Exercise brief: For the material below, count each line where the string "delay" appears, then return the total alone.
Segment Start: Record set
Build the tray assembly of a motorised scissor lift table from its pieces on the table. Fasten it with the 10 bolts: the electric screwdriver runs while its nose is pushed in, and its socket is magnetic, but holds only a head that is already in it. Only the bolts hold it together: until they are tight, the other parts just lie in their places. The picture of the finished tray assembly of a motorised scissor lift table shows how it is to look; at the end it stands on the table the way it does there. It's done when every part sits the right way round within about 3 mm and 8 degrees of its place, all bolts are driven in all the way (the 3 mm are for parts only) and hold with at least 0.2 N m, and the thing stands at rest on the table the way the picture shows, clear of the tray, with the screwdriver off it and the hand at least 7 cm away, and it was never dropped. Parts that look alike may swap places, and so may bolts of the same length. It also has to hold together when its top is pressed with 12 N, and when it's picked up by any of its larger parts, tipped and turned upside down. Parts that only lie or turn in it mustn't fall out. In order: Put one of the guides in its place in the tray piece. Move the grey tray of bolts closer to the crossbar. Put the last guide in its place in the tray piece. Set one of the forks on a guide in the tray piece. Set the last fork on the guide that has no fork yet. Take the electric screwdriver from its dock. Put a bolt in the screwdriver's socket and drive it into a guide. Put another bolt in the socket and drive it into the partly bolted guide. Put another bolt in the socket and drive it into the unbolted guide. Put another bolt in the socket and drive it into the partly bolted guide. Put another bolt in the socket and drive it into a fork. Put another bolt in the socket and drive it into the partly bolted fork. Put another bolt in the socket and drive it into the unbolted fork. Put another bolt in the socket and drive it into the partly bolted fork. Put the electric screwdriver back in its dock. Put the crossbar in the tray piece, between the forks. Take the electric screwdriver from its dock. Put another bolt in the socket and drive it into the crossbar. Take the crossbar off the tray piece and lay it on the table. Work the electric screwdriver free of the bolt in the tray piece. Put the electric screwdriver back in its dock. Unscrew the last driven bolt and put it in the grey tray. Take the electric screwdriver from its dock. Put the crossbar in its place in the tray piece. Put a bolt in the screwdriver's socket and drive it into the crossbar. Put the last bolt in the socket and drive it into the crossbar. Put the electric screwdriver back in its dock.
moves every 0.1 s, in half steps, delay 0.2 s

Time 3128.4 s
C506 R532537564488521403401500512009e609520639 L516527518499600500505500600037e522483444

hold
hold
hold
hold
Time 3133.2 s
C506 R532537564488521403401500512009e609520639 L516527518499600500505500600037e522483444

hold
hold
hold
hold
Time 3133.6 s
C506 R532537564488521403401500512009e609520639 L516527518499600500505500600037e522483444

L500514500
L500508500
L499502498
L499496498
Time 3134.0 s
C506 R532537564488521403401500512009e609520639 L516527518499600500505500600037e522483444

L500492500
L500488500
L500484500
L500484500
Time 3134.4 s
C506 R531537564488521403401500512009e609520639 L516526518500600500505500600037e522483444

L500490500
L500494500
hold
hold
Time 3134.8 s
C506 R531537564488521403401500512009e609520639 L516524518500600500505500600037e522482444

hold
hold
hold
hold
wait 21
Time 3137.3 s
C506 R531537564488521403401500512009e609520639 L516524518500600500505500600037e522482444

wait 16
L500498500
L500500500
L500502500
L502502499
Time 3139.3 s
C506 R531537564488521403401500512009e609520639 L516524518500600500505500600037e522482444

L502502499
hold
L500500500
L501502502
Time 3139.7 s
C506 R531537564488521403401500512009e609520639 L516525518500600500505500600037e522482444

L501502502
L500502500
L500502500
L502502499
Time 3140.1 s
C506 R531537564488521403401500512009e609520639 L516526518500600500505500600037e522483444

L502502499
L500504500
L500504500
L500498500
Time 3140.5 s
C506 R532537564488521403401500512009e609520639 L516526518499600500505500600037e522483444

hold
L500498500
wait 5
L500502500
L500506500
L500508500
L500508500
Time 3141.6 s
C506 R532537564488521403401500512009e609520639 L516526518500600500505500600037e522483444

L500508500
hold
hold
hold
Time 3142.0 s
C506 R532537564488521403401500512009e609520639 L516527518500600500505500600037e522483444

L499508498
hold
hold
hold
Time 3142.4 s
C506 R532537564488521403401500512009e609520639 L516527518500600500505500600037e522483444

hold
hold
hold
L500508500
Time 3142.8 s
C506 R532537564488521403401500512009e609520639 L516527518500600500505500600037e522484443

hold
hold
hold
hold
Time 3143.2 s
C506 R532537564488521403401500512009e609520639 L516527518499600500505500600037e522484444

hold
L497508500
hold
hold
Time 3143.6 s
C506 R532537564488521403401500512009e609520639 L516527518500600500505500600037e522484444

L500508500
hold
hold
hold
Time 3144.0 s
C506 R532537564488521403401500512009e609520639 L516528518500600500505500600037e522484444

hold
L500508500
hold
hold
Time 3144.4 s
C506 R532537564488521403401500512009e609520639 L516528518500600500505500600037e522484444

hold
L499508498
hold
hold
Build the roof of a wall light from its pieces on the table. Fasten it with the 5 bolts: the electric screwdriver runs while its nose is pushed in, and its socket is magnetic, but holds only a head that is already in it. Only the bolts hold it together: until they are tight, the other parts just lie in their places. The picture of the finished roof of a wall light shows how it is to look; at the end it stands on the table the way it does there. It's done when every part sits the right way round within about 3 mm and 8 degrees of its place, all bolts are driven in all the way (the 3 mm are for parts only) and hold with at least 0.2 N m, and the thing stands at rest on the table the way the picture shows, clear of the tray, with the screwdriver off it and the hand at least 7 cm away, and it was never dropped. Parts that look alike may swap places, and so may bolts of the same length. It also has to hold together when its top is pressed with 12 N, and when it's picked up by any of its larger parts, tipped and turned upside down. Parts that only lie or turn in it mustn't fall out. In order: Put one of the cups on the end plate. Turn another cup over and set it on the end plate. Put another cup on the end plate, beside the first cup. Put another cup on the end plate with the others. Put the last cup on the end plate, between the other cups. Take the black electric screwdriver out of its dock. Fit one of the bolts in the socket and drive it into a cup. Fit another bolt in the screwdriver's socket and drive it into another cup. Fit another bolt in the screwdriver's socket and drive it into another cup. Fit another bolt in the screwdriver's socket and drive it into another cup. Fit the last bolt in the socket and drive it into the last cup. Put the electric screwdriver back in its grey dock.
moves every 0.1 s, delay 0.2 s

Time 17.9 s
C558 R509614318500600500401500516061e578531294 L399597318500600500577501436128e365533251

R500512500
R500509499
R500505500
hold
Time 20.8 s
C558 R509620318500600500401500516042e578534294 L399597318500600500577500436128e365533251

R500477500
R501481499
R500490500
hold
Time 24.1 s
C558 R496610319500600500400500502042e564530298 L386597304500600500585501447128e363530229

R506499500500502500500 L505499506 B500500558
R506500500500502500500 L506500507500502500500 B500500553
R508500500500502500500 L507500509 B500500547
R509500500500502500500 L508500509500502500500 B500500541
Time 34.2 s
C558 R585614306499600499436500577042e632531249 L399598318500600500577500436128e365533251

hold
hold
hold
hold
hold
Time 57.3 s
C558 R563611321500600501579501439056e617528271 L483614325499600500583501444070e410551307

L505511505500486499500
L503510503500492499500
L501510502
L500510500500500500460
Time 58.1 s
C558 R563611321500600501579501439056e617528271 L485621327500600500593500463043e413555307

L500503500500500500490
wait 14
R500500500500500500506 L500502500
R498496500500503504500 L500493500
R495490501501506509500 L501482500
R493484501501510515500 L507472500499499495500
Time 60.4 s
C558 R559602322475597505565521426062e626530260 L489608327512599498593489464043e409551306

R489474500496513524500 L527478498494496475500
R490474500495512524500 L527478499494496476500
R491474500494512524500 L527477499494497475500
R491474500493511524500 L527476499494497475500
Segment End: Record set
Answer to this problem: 2